# Apologies Server
[](https://pypi.org/project/apologiesserver/)
[](https://github.com/pronovic/apologies-server/blob/master/LICENSE)
[](https://pypi.org/project/apologiesserver/)
[](https://pypi.org/project/apologiesserver/)
[](https://apologies-server.readthedocs.io/en/stable/)
[](https://coveralls.io/github/pronovic/apologies-server?branch=master)
[Apologies Server](https://github.com/pronovic/apologies-server) is a [Websocket](https://en.wikipedia.org/wiki/WebSocket) server interface used to interactively play a multi-player game using the [Apologies](https://github.com/pronovic/apologies) library. The Apologies library implements a game similar to the [Sorry](https://en.wikipedia.org/wiki/Sorry!_(game)) board game.
It was written as a learning exercise and technology demonstration effort, and serves as a complete example of how to manage a modern (circa 2020) Python project, including style checks, code formatting, integration with IntelliJ, [CI builds at GitHub](https://github.com/pronovic/apologies-server/actions), and integration with [PyPI](https://pypi.org/project/apologiesserver/) and [Read the Docs](https://apologies-server.readthedocs.io/en/stable/).
See the [documentation](https://apologies-server.readthedocs.io/en/stable/design.html) for notes about the public interface and the event model.
## Not Maintained
I developed this code in mid-2020 during COVID-enforced downtime, as part of an effort to write a UI called [Apologies UI](https://github.com/pronovic/apologies-ui). Javascript moves really fast, and by mid-2021, the UI implementation was already partially obsolete. By late 2022, this server implementation was also partially obsolete. In particular, the [asynctest](https://pypi.org/project/asynctest/) library I choose for unit testing my asynchronous code hasn't been updated for more than 3 years, and does not support Python 3.11.

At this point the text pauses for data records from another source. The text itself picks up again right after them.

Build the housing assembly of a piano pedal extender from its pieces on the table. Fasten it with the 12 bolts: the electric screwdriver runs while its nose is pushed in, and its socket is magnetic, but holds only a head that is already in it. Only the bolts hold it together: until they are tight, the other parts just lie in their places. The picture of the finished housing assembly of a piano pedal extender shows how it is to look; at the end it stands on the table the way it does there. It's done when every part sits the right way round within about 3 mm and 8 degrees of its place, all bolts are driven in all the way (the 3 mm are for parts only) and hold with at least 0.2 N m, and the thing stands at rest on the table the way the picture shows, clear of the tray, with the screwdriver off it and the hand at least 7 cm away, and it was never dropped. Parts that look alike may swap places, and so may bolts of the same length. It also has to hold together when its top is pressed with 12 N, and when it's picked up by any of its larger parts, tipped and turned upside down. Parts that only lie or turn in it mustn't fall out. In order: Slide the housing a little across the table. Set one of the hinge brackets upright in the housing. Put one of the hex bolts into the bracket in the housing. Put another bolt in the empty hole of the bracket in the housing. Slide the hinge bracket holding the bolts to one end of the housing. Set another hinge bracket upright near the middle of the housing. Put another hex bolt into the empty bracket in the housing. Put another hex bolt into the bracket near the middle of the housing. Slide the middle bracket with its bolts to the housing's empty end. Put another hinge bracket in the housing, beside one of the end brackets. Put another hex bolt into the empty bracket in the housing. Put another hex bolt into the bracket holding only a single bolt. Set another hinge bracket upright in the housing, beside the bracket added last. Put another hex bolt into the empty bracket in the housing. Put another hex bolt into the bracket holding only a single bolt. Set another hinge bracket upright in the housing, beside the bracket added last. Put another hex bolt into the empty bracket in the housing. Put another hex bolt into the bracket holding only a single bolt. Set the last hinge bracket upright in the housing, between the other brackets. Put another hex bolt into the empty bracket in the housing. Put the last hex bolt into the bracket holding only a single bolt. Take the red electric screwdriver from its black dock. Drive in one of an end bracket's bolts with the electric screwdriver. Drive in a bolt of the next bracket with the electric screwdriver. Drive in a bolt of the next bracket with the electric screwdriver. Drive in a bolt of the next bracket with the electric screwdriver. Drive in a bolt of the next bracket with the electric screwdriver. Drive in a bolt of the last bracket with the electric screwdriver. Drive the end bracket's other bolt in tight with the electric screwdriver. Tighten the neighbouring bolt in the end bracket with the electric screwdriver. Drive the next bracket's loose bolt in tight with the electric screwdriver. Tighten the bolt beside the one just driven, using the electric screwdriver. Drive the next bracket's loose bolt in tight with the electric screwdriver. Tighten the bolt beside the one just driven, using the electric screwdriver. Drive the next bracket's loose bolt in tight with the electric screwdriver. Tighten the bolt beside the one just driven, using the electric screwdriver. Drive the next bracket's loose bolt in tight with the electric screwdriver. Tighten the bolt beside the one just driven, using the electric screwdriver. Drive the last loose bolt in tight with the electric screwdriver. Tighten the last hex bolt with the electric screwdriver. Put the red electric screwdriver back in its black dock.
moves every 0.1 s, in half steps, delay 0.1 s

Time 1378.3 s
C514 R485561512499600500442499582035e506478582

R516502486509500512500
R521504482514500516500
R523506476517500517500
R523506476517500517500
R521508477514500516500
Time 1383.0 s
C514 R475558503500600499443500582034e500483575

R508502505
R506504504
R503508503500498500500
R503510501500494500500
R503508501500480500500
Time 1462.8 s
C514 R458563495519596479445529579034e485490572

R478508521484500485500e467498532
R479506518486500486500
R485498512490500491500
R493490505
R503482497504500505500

I don't have the time, or frankly the interest, to rewrite the unit test suite to work with Python 3.11. So, as of November 2022, I have decided to archive this repository and stop maintaining it. It's best to treat this code (in conjunction with Apologies UI itself) as a snapshot of a working design from 2020. The server code still works fine with earlier versions of Python, and it's still a reasonable example, but it will become less and less relevant as time goes on.